Database migration and CDC scenarios often require synchronizing hundreds of tables:

  • Resource Efficiency: How to avoid creating one job per table?
  • Consistent Snapshot: How to ensure all tables start from same point in time?
  • Schema Routing: How to route data to correct target tables?
  • Independent Schemas: How to handle different schemas per table?
  • Parallel Writing: How to maximize throughput for multiple tables?

1.2 Design Goals

SeaTunnel's multi-table synchronization aims to:

  1. Single Job, Multiple Tables: Synchronize hundreds of tables in one job
  2. Resource Efficiency: Share resources across tables
  3. Schema Independence: Each table maintains its own schema
  4. Dynamic Routing: Route records to correct sink based on table identity
  5. Horizontal Scalability: Support replica writers for high throughput

1.3 Use Cases

Database Migration:

source {
MySQL-CDC {
# Capture all tables in database
database-name = "my_db"
table-name = ".*" # Regex: all tables
}
}

sink {
JDBC {
# Write to PostgreSQL
url = "jdbc:postgresql://..."
}
}

Multi-Table CDC:

source {
MySQL-CDC {
table-name = "order_.*|user_.*|product_.*" # Multiple table patterns
}
}

sink {
Elasticsearch {
# Different indices per table
}
}

2. Core Abstractions

2.1 TablePath

Unique identifier for routing records to tables.

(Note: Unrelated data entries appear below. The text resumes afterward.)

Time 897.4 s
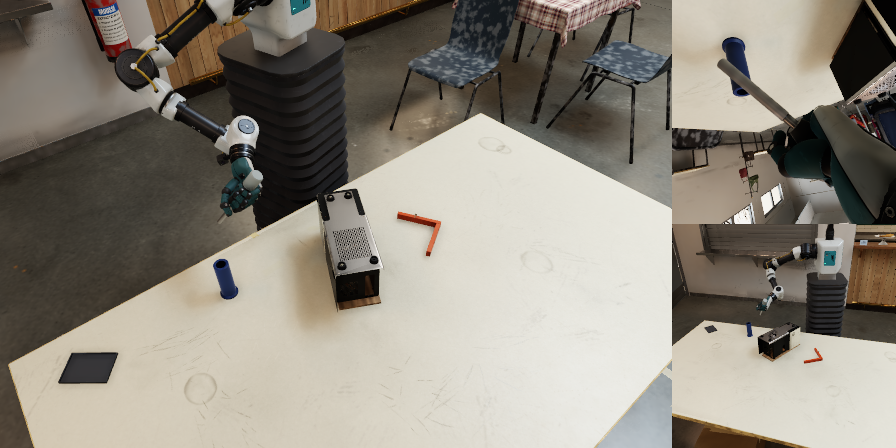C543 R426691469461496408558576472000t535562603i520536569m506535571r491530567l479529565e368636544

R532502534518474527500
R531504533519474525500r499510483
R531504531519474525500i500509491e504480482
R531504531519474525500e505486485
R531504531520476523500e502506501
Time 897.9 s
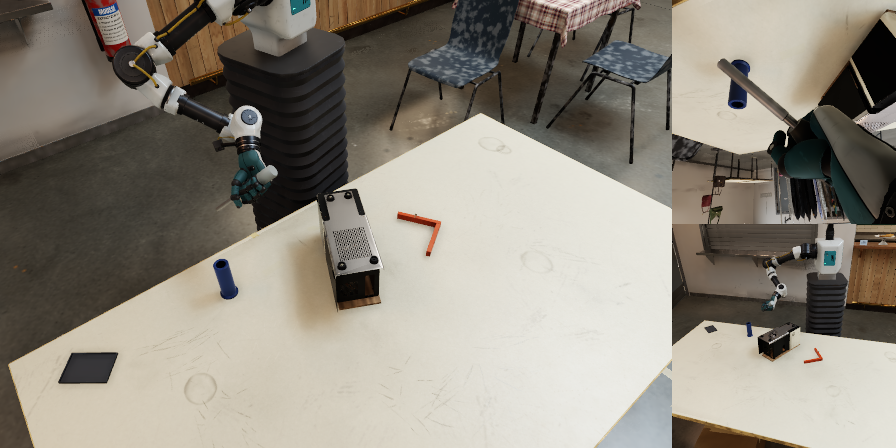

public class TablePath implements Serializable {
private final String databaseName;
private final String schemaName;
private final String tableName;

// Unique string representation
public String getFullName() {
return String.join(".", databaseName, schemaName, tableName);
}
}

Example:

TablePath orderTable = TablePath.of("my_db", "public", "orders");
TablePath userTable = TablePath.of("my_db", "public", "users");

2.2 SeaTunnelRow with TableId

Records carry table identity for routing.

public class SeaTunnelRow {
private final String tableId; // TablePath serialized
private final SeaTunnelRowKind rowKind; // INSERT, UPDATE, DELETE
private final Object[] fields;

public TablePath getTablePath() {
return TablePath.deserialize(tableId);
}
}

2.3 SinkIdentifier

Unique identifier for sink writers (table + replica index).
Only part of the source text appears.